Developing a Post-Intubation Checklist

Multiple studies have shown checklists in medicine can be beneficial. They have been used to reduce rates of catheter-related blood stream infections and ventilator associated pneumonias and to improve team performance in various settings.  

In the ED setting, a peri-intubation checklist for trauma patients resulted in more use of rapid sequence intubation and a trend towards improvement in post-intubation sedation rates.[1] This checklist included meds for pre-intubation (pre-treatment, induction, paralytics) and information about which intubation device was used but had only one line for post-intubation medications and did not include other post-intubation safety measures.  

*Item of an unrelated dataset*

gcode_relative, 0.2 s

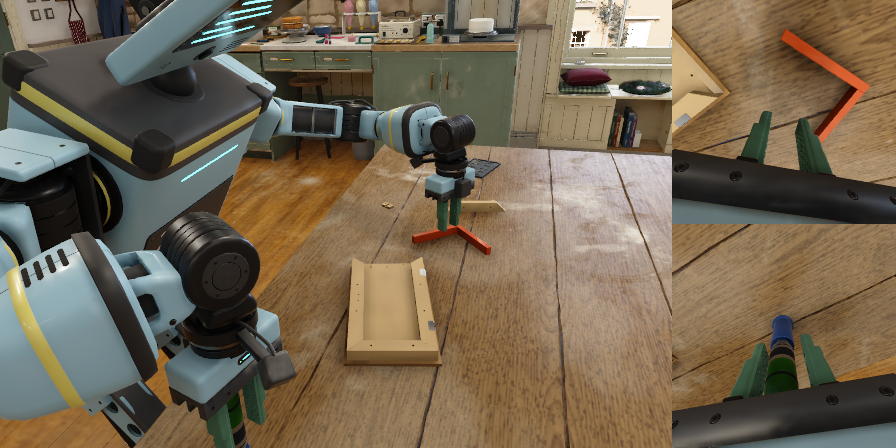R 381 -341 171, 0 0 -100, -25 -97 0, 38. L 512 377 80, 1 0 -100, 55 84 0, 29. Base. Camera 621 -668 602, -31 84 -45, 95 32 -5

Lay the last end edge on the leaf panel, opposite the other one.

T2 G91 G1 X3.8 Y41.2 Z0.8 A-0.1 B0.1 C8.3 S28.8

One of the few studies that we could find specifically focused on a post-intubation checklist was a MICU study by McConnell, et al. They looked at the proportion of patients who had an ABG drawn within 60 minutes of mechanical ventilation initiation, as well as rates of respiratory acidosis and acidemia. They found that after initiating a post-intubation checklist and timeout, the rates of ABGs increased, which led to earlier recognition of inappropriate ventilation settings.  

There are a lot of pre-intubation checklists available for public use. For example, a great podcast/blogpost by Scott Weingart on the topic was developed into a checklist by Jeffrey Siegler and Christ Huntley. Their versions can be found at https://emcrit.org/emcrit/post-intubation-package/.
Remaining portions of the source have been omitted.